Ilustrasi macam tutul jawa. dok : Beritalingkungan.com.
JAKARTA, BERITALINGKUNGAN.COM– Upaya pelestarian macan tutul jawa (Panthera pardus melas) memasuki babak baru dengan adanya laporan kemajuan dari Survei Nasional Macan Tutul Jawa atau Java-Wide Leopard Survey (JWLS).
Kegiatan ini, yang dimulai pada 27 Februari 2024, merupakan hasil kolaborasi antara Kementerian Lingkungan Hidup dan Kehutanan (KLHK), Yayasan SINTAS Indonesia, serta PT Djarum.
Menggunakan teknologi kamera pengintai (camera trap) dan analisis genetika dari sampel kotoran, survei ini bertujuan untuk mendapatkan gambaran lebih jelas mengenai populasi dan habitat macan tutul jawa yang tersebar di berbagai kawasan di Pulau Jawa.
Langkah ini menjadi krusial, mengingat macan tutul jawa merupakan satwa langka prioritas nasional yang dilindungi oleh Undang-Undang Nomor 5 Tahun 1990 tentang Konservasi Sumber Daya Alam Hayati dan Ekosistemnya. Satwa ini juga terdaftar sebagai Endangered dalam daftar merah IUCN serta masuk dalam Apendiks I CITES, yang berarti dilarang untuk diperdagangkan secara internasional.
Saat ini, macan tutul jawa diperkirakan hanya berjumlah sekitar 350 individu dewasa dan hidup di 29 petak habitat yang sebagian besar merupakan taman nasional. Namun, ancaman terbesar yang dihadapi adalah fragmentasi habitat yang semakin memperkecil ruang gerak dan kelangsungan hidup spesies ini.
Hasil Survei dan Temuan Menarik
Tim JWLS yang terdiri dari petugas Unit Pelaksana Teknis KLHK dan para penggiat lingkungan telah menyelesaikan survei di 7 dari 21 bentang alam target, dengan 3 bentang alam lainnya masih dalam proses pemasangan kamera pengintai. Dari survei yang telah dilakukan, macan tutul jawa terdeteksi di enam bentang alam, yaitu Rawa Danau, Burangrang, Ciremai, Panusupan, Sindoro–Dieng, dan Bromo Tengger Semeru. Namun, keberadaannya belum terkonfirmasi di kawasan Merapi Merbabu.
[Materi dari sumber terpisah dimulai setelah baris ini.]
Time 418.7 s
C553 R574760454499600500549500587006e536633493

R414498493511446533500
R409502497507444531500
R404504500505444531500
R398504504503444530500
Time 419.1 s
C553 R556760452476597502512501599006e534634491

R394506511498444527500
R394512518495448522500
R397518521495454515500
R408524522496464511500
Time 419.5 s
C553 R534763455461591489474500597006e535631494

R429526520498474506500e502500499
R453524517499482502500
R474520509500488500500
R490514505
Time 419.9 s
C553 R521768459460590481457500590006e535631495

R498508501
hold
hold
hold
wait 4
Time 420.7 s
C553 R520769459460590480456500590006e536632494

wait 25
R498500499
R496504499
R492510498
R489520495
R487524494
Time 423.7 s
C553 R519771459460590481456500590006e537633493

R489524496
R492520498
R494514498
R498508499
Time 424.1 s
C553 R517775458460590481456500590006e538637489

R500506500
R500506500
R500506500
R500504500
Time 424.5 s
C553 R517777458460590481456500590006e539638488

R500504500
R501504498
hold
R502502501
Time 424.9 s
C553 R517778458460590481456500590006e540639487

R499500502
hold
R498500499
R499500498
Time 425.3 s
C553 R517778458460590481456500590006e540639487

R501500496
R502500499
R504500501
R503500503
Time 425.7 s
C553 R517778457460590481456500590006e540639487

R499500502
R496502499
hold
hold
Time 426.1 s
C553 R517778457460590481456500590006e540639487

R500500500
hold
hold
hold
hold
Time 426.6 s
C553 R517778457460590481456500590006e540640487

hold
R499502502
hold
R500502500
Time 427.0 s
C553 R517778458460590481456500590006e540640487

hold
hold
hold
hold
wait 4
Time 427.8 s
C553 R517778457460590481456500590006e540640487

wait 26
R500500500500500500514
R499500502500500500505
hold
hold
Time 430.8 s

Dari rekaman kamera, tim JWLS berhasil mengidentifikasi 34 individu macan tutul jawa, terdiri dari 11 jantan dan 23 betina. Menariknya, 12 di antaranya merupakan macan kumbang, varian hitam dari macan tutul jawa.
Sementara itu, analisis genetika yang dilakukan di Laboratorium Analisis Genetik Satwa Liar Universitas Gadjah Mada (UGM) telah mengidentifikasi 70 sampel kotoran macan tutul jawa, dengan rincian 37 jantan dan 18 betina. Sisanya, sebanyak 15 sampel, masih dalam proses penelitian lebih lanjut.
Kolaborasi untuk Masa Depan Macan Tutul Jawa
Direktur Jenderal Konservasi Sumber Daya Alam dan Ekosistem (KSDAE) KLHK, Prof. Satyawan Pudyatmoko, menegaskan bahwa JWLS adalah bukti nyata kolaborasi berbagai pihak dalam menjaga kelangsungan hidup macan tutul jawa.
“Survei ini merupakan bentuk nyata kolaborasi sumber daya nasional yang dilaksanakan oleh pemerintah dengan dukungan mitra kerja di tingkat tapak,” ujarnya Satyawan di Jakarta pada 18 Februari 2025.
Satyawan juga menyampaikan apresiasi kepada berbagai pihak yang mendukung JWLS, termasuk Yayasan SINTAS Indonesia, Universitas Gadjah Mada, PT Djarum, PT Indopoly, PT Sinar Sosro Gunung Slamat, PT Sarana Berkat Sejahtera, PT Profesional Telekomunikasi Indonesia, PT Bank Central Asia, PT Star Energy Geothermal (Barito Group), LSM lokal, pemerintah daerah, Perhutani, serta berbagai lembaga lainnya.
Dengan rencana survei yang masih berlangsung hingga awal 2026, diharapkan hasil akhir JWLS dapat memberikan data akurat mengenai populasi macan tutul jawa, serta menjadi landasan untuk kebijakan konservasi yang lebih efektif.
Keberhasilan survei ini tidak hanya penting bagi kelangsungan hidup macan tutul jawa, tetapi juga bagi ekosistem Jawa secara keseluruhan (Marwan Aziz).